Baker Street Wiki
Baker Street Wiki

"An Empty House" is a Sherlock Holmes short story by Lyndsay Faye. It was first published in Out of the Abyss, and later included in her collection The Whole Art of Detection: Lost Mysteries of Sherlock Holmes. Set between "The Adventure of the Final Problem" and "The Adventure of the Empty House", it follows Watson as he adjusts to life after the twin loss of his wife and his best friend.


Nearly three years after Holmes' apparent death at the Reichenbach Falls, Watson is faced with a new tragedy when his wife Mary succumbs to a prolonged illness and dies. He has difficulty coping with her loss, especially in Holmes's absence, but is comforted by the large turnout for her funeral. Among the guests is Inspector Lestrade, who tells Watson that he misses his presence at Scotland Yard. Though Lestrade is afraid to mention Holmes, Watson finds some comfort in reminiscences, and invites Lestrade to dinner.

At the dinner, the two discuss a case that occurred shortly before Holmes' fateful trip to Switzerland, which Watson is currently writing up as "The Adventure of the Abernetty Family". The five members of the family had died simultaneously and quite painfully at three different locations. Rumors of a curse had hovered over the family on account of the shady South American dealings of its patriarch, Ignatius. Holmes immediately dismisses this idea, though the servants' claim strange occurrences happened the family home for some time before the incident. However, the method of the killing remains obscure, as the symptoms of death matched no common drug.
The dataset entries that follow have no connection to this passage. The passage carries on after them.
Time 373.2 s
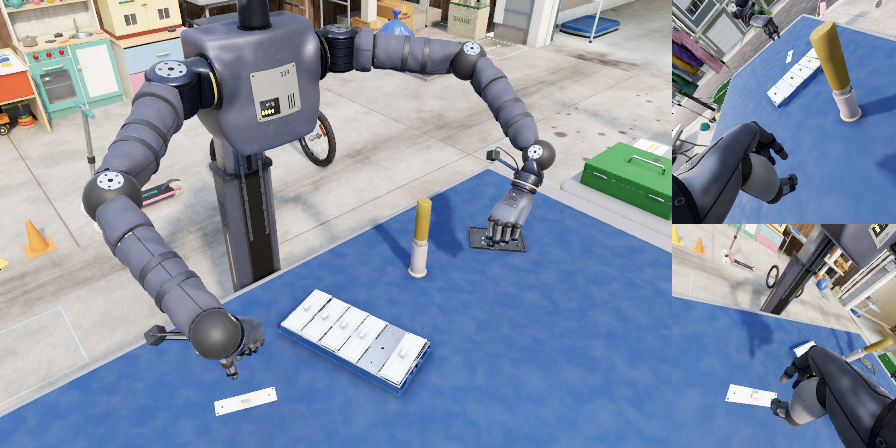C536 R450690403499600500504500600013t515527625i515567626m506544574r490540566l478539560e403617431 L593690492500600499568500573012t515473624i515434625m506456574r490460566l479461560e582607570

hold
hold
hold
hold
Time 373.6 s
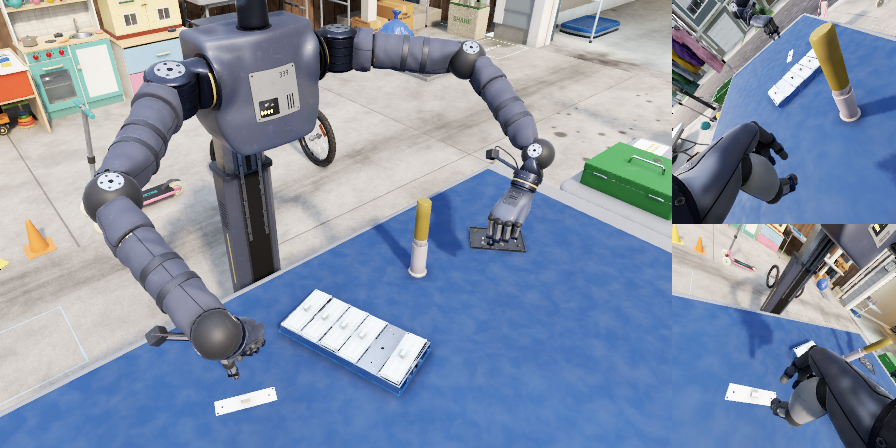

Watson has tea with Mrs Hudson at café near 221B Baker Street, as he cannot bring himself to return to his old rooms. He mentions that Mycroft has kept them immaculately preserved since his brother's departure, paying the rent for the empty suite. Mrs Holmes expresses concern for Watson, after his recent choice to publish "The Final Problem" at Christmastime. She asks Watson why he wrote that he had never heard of Professor Moriarty; the question makes Watson uncomfortable, and he replies that it was best for the story that he didn't know.

In another excerpt from the Abernetty case, Watson scratches out a paragraph that shows Holmes felt Ignatius' murderer was justified, as his greed had caused the slaughter of countless Amazonian natives for no other reason than profit. Holmes notices a key clue; in the heat, a sprig of parsley has sunk into a stick of butter, a feat which ought to be impossible under normal circumstances.

Watson continues to see patients in an attempt to prop up his failing practice, but feels isolated and directionless. Lestrade offers him a medical position at the Yard, but Watson turns him down. He announces that he has decided to join the navy as a ship's surgeon. He plans to visit Baker Street one last time before leaving, and also expresses some interest in looking into the recent murder of Ronald Adair.

In the final excerpt from "The Adventure of the Abernetty Family", Holmes reveals that the family was poisoned by their South American cook using an Amazonian poison related to ricin. The oil had been mixed with butter, rendering it softer than normal. After eating a meal together, the family had metabolized the poison and died in agony. The cook expresses no remorse, announcing that she considers it her revenge on Ignatius Abernetty for the murder of her entire tribe. When Holmes denounces her, she questions if he had ever lost everything he loved. In another blacked-out section, Holmes relents when he admits he has not, and the cook tells him that until then he can never know what he would do to make himself feel whole again.

The story concludes with Watson overjoyed when Holmes reappears, alive, to resume his residence at Baker Street.